- New Year's Eve photograph of Seumas McNally
- Born: February 10, 1979 New Zealand
- Died: March 21, 2000 (aged 21) Toronto, Ontario, Canada
- Occupation: Video game designer
- Years active: 1993–2000
- Notable credits: DX-Ball; Rival Ball; DX-Ball 2; Tiger's Bane; Tread Marks;

= Seumas McNally =

Canadian video game designer (1979–2000)

Seumas McNally (February 10, 1979 – March 21, 2000) was a Canadian video game programmer and designer. He is best known for his development of indie games and computer software, including DX-Ball 2 and Tread Marks, the latter earning him the Grand Prize at the Independent Games Festival (IGF) in 2000. The same award was posthumously renamed in his honour the following year, subsequent to his death after a three-year long battle against Hodgkin's lymphoma.

== Career ==
McNally's first published video game was a side-scrolling helicopter shooter titled Tiger's Bane, programmed on the Amiga. Previously known as a demo by the name Flying Tigers, the game went live on November 11, 1997, published through Aminet. The same year, Seumas formed the software development company Longbow Digital Arts (also known as Longbow Games), working together with his father, Jim McNally (game designer), his mother, Wendy McNally (lead artist) and his brother, Philippe McNally (3D artist). The company released DX-Ball 2 in 1998, a sequel to the 1996 cult-classic PC game DX-Ball by Michael P. Welch, while simultaneously working on the 3D terrain tank-racing game Tread Marks, which was released in 2000. While DX-Ball 2 had accumulated more than 5 million downloads by the end of 2002, Tread Marks won three Independent Games Festival Awards for "Best Game", "Best Design" and "Best Programming". Other products McNally programmed include Particle Fire, a screensaver exhibiting a fiery display of flexuously moving particles; Texturizer, for creating seamless textures; and WebProcessor, for creating fast HTML macros.

=== DX-Ball ===
McNally is credited for visual contribution to the original DX-Ball by Michael P. Welch (creator of Pocket Tanks), a freeware computer game for the PC first released in 1996. The game, originally based on an earlier series of Amiga games known as MegaBall, is patterned after classic ball-and-paddle arcade games such as Breakout and Arkanoid. DX-Ball has been succeeded by four follow-ups: DX-Ball 2 (1998), Rival Ball (2001), Super DX-Ball (2004) and DX-Ball 2: 20th Anniversary Edition (2018).

=== DX-Ball 2 ===
Developed by Longbow Digital Arts as a derivation of the original DX-Ball, DX-Ball 2 introduced the feature of board-set selection, allowing the player to pick between various sets of boards to play.

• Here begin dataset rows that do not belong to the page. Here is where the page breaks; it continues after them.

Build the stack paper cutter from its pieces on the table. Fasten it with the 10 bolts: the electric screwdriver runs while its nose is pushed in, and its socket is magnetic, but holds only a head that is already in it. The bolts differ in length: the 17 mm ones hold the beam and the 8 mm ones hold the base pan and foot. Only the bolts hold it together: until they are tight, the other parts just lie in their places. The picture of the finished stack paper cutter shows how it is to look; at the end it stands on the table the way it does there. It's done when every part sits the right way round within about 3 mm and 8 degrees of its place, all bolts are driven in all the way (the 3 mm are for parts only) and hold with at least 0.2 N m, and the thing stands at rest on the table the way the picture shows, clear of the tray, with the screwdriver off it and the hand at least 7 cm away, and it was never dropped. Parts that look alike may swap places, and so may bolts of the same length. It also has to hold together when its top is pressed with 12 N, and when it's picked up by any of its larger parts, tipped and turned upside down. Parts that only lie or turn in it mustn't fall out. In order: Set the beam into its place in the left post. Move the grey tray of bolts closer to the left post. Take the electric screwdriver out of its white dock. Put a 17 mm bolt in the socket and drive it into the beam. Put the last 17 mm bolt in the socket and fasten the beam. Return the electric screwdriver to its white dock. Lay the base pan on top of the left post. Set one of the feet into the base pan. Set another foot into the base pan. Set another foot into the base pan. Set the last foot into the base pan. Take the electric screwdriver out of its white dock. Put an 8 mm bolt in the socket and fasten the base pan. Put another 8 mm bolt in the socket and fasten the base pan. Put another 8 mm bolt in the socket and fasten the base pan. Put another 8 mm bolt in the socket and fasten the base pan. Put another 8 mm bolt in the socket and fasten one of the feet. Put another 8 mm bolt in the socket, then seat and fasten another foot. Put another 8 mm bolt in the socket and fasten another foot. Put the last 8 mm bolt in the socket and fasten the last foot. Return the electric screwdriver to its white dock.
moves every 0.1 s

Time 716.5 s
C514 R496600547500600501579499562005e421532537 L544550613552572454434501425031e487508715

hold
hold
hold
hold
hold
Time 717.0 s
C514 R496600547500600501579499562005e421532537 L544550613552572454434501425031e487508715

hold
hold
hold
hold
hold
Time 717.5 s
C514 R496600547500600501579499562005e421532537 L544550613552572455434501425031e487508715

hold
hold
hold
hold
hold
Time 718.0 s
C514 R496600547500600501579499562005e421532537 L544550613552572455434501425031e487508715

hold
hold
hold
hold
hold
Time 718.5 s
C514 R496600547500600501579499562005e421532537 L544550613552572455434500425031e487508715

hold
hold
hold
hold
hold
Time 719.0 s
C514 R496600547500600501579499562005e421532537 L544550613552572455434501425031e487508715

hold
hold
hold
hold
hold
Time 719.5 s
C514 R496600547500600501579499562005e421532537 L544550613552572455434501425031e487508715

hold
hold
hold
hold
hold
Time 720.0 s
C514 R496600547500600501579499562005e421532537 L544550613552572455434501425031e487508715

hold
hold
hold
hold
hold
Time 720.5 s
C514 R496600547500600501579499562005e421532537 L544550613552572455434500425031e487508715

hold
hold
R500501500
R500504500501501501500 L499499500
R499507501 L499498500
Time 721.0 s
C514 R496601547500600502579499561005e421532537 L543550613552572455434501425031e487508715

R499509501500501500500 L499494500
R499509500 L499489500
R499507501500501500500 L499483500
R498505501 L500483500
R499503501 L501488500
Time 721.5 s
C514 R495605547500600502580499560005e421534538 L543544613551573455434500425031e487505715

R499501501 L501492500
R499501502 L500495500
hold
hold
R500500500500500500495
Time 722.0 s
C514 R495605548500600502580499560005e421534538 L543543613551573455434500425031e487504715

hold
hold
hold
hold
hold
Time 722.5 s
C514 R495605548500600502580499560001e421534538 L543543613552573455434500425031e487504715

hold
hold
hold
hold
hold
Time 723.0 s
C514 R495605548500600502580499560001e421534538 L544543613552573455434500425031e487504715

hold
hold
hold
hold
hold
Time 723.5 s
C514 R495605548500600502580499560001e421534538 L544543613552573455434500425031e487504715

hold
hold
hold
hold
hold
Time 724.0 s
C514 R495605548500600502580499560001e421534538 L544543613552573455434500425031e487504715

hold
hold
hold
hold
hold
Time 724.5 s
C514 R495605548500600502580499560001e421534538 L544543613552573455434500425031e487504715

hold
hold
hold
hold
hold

The free demo came packed with a total of 24 boards divided into 6 board-sets of 4 boards each. Additional board packs could then be purchased and installed for more boards, whereas the initial Board Pack 1 expansion would extend the demo board-sets into full sets of 25 boards each, summing a total of 150 boards. While a total of five board packs were released for the game, DX-Ball 2 was later succeeded by Rival Ball in 2001.

== Illness and death ==
McNally was diagnosed in 1997 with Hodgkin's lymphoma, a type of blood cancer, at the age of 18. McNally died on March 21, 2000, shortly after winning the grand prize for Tread Marks.

== Legacy ==
McNally's family continued to operate Longbow Digital Arts following his death, primarily focusing on casual games. The company later announced the development of a historical wargame in 2005, the basic design drafts of which McNally's father had helped to formulate. It was released in 2010 as Hegemony: Philip of Macedon and became the first entry in a series of historical wargames. Longbow Games' product catalogue has since expanded with the additions of Golem, a 3D puzzle-adventure game, and a "20th Anniversary Edition" of DX-Ball 2, which were both released in 2018.